Polisi Salah Tembak, Driver Ojek Online Tewas Di Sekitar Gerbang Tol

Shabari ·

Di duga karena salah tembak, Seorang pengemudi ojek online Agus Maulana Sidin (23) yang tinggal di Babakan Cisereuh RT 04 RW 04 Kelurahan Karasak, Kecamatan Astana Anyar, Kota Bandung. Ia tewas karena terkena tembakan seorang oknum polisi.

Peluru polisi menembus tengkuk sang driver yang membuat korban langsung tewas tergeletak di badan jalan sekitar Gerbang Tol Mochamad Toha, Bandung, Minggu (1/10/2017) sekitar pukul 01.30.

Menanggapi peristiwa tersebut, kepala Kepolisian Resort Kota Besar (Polrestabes) Bandung Komisaris Besar Polisi (kombes pol) Hendro Pandowo, mengakui kalau memang benar anggotanya yang menembakakan senjata api dalam insiden tersebut. Yakni Brigader Kepala Pepe Ahmad Mustafa.
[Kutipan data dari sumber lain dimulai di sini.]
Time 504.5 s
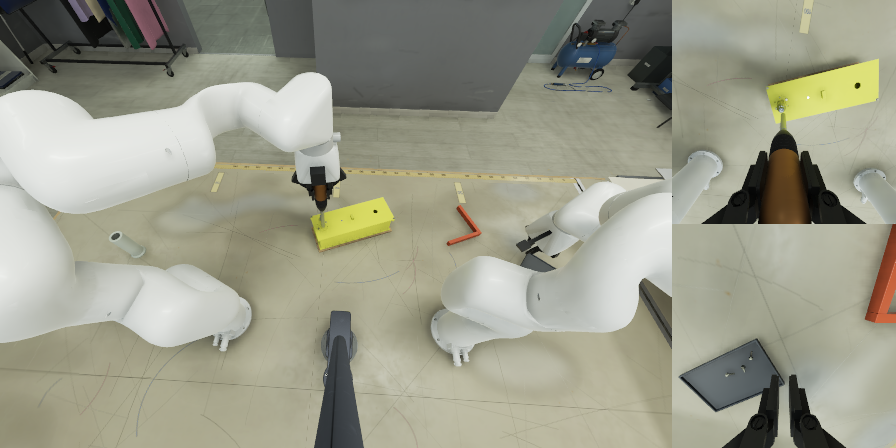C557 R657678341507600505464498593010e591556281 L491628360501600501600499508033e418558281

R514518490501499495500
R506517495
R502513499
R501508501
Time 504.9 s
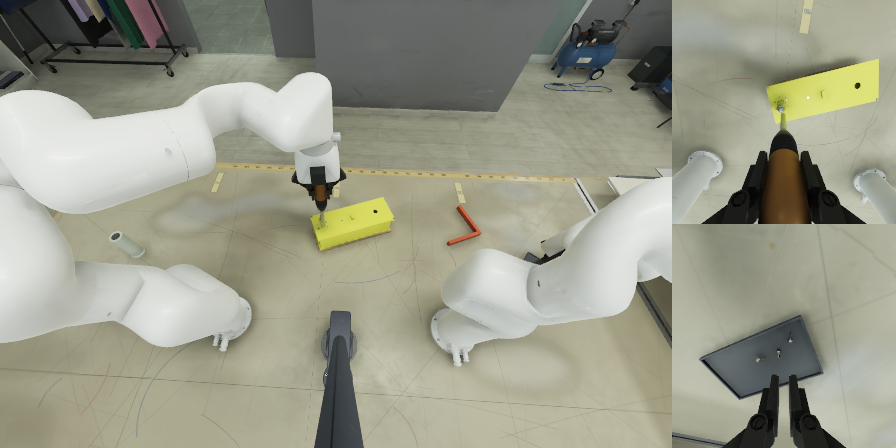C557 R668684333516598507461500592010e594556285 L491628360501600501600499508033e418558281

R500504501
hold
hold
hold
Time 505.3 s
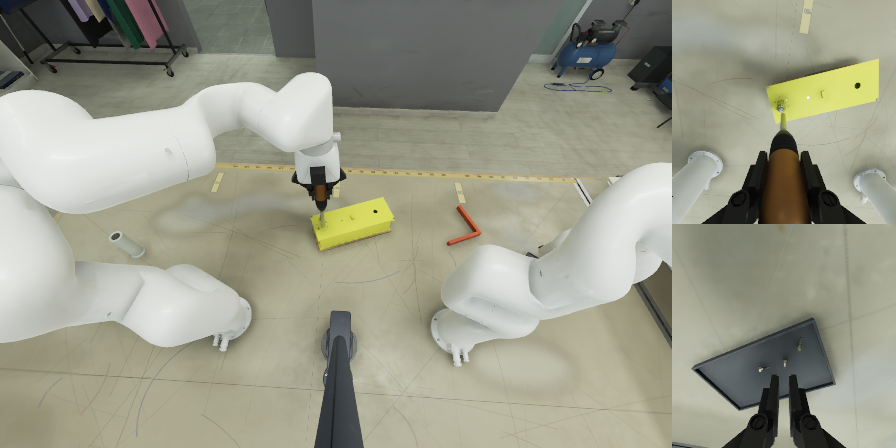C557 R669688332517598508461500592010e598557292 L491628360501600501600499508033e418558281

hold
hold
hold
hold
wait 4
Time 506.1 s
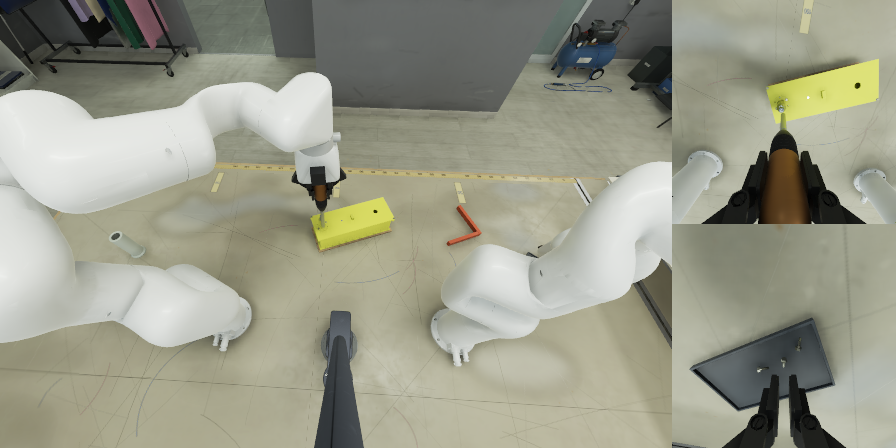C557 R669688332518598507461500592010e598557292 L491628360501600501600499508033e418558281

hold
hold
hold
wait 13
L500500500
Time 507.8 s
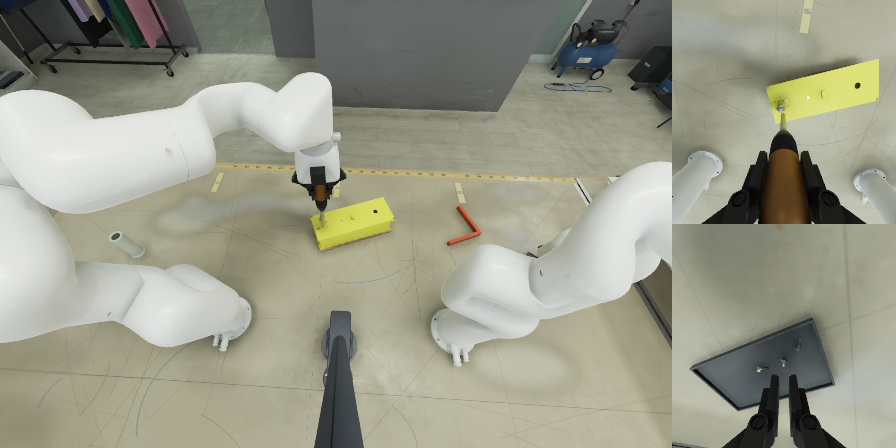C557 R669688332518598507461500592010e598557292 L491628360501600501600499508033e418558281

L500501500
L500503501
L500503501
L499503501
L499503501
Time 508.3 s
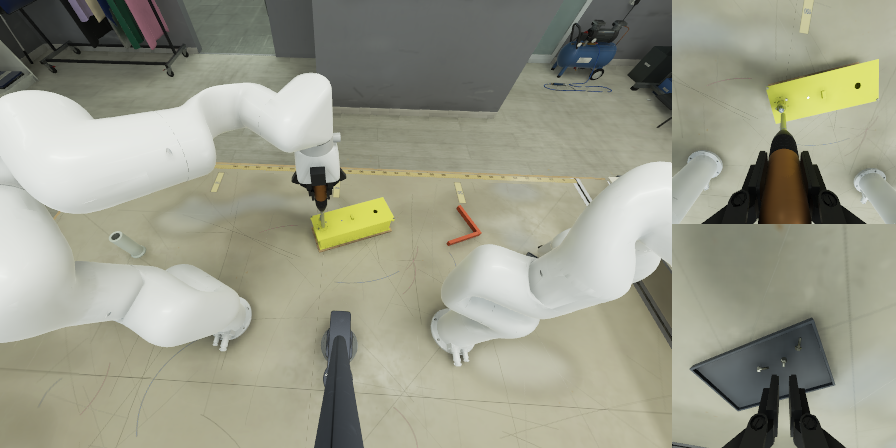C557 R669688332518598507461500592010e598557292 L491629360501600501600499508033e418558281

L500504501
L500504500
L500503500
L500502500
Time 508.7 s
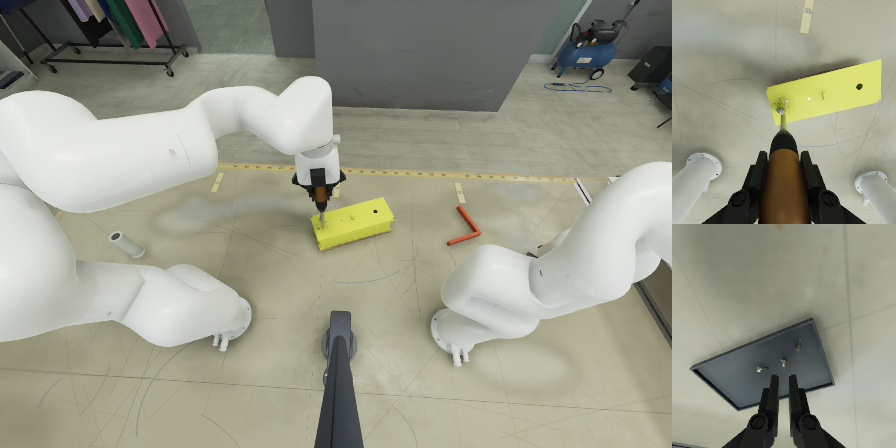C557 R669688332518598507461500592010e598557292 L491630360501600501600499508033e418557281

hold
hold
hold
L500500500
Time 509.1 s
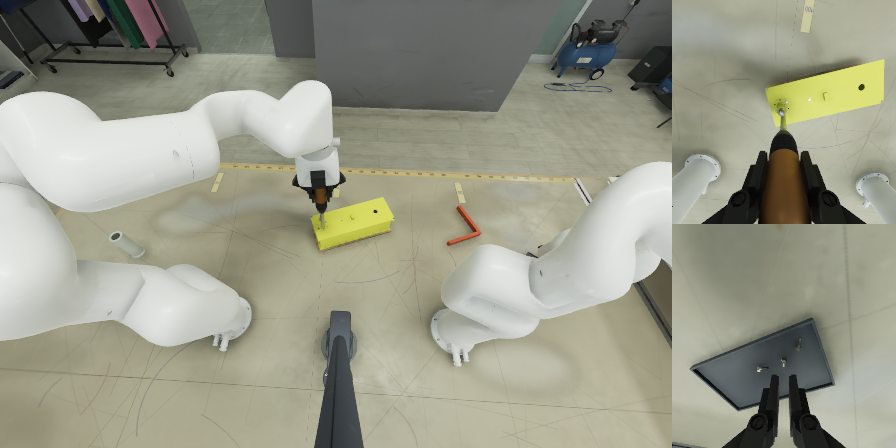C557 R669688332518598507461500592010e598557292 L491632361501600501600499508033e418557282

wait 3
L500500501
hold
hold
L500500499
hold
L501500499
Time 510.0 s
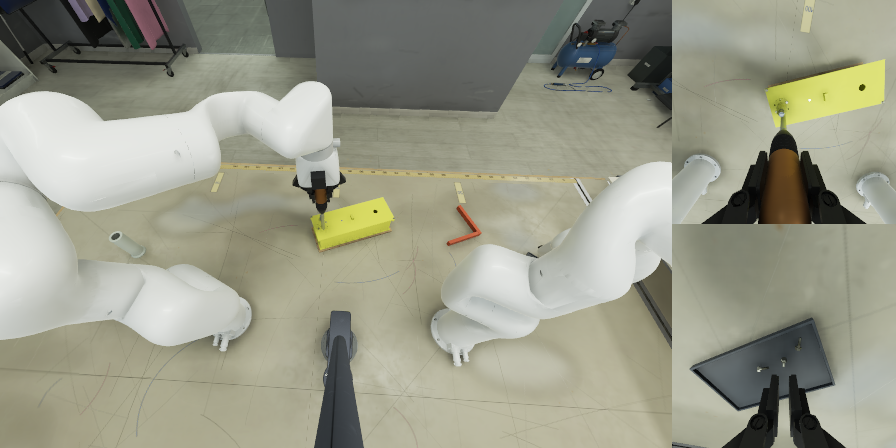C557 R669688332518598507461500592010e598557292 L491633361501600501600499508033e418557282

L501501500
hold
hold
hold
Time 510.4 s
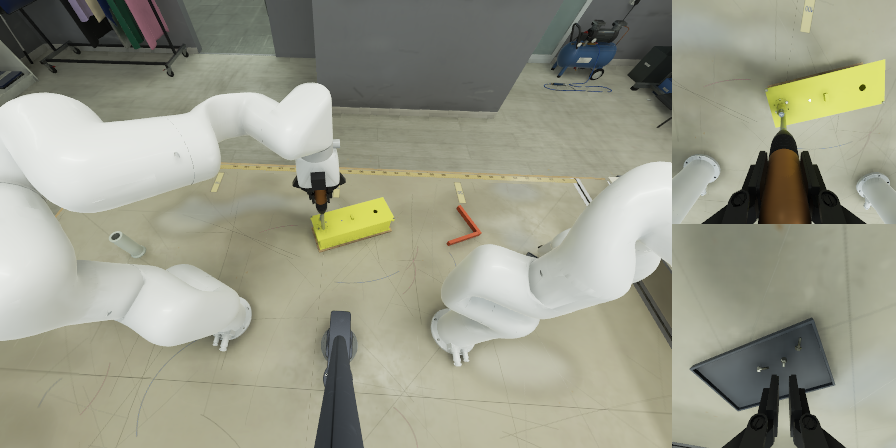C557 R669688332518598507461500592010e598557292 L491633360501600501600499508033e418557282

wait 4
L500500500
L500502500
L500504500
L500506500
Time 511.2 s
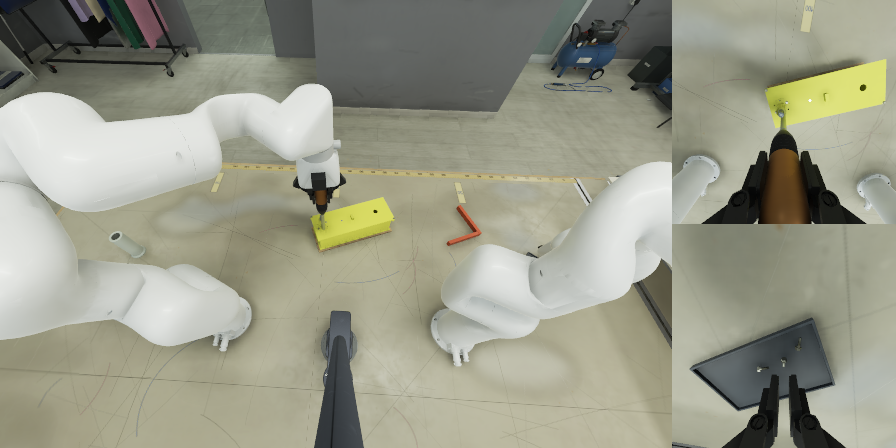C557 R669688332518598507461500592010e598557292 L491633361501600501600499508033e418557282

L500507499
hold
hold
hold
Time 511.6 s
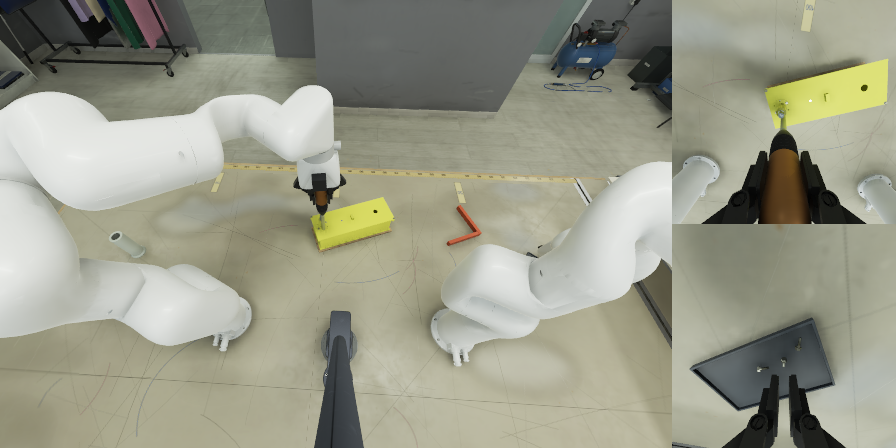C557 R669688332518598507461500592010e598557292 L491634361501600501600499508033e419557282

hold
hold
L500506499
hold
Menurut Hendro, sebelum kejadian, satu tim serse Polsek yang dipimpin Kanit Reskrim AKP Ade Hermawan, sedang melakukan penyelidikan terhadap pelaku pengeroyokan pemukulan di muka umum.

Akan tetapi, terjadi kesalahfahaman sehingga warga sekitar tempat kejadian malah balik melawan polisi.

“Saat dilakukan penangkapan di TKP, terjadi perlawanan oleh masyarakat yang ada di TKP sehingga anggota luka memar,” kata Hendro seperti dilansir dari Pojoksatu.id.

Saat itulah, terdengar bunyi letusan yang berasal dari senjata Bripka Pepe, mengenai tengkuk Agus yang membuatnya tewas seketika.

Untuk kasus insiden ini, Hendro mengatakan kalau pihaknya telah menginstruksikan kepada Paminal serta berkoordinasi dengan propam Polda Jabar untuk melakukan penyelidikan terhadap kasus tersebut apakah ketidaksengajaan, apakah terjadi perebutan senjata, atau Bripka Pepe membela diri. Atau mungkin polisi itu sengaja menembak Agus.

Setelah sempat diperiksa di RS. Bhayangkara Sartika Asih Bandung, Jenazah Agus pun telah dimakamkan Minggu (01/10/2017) siang.

Kapolrestabes Bandung Kombes Pol Hendro Pandowo didampingi Kasat Reskrim Polrestabes Bandung Yoris Maulana sempat mendatangi rumah duka dan menyantuni keluarga Agus.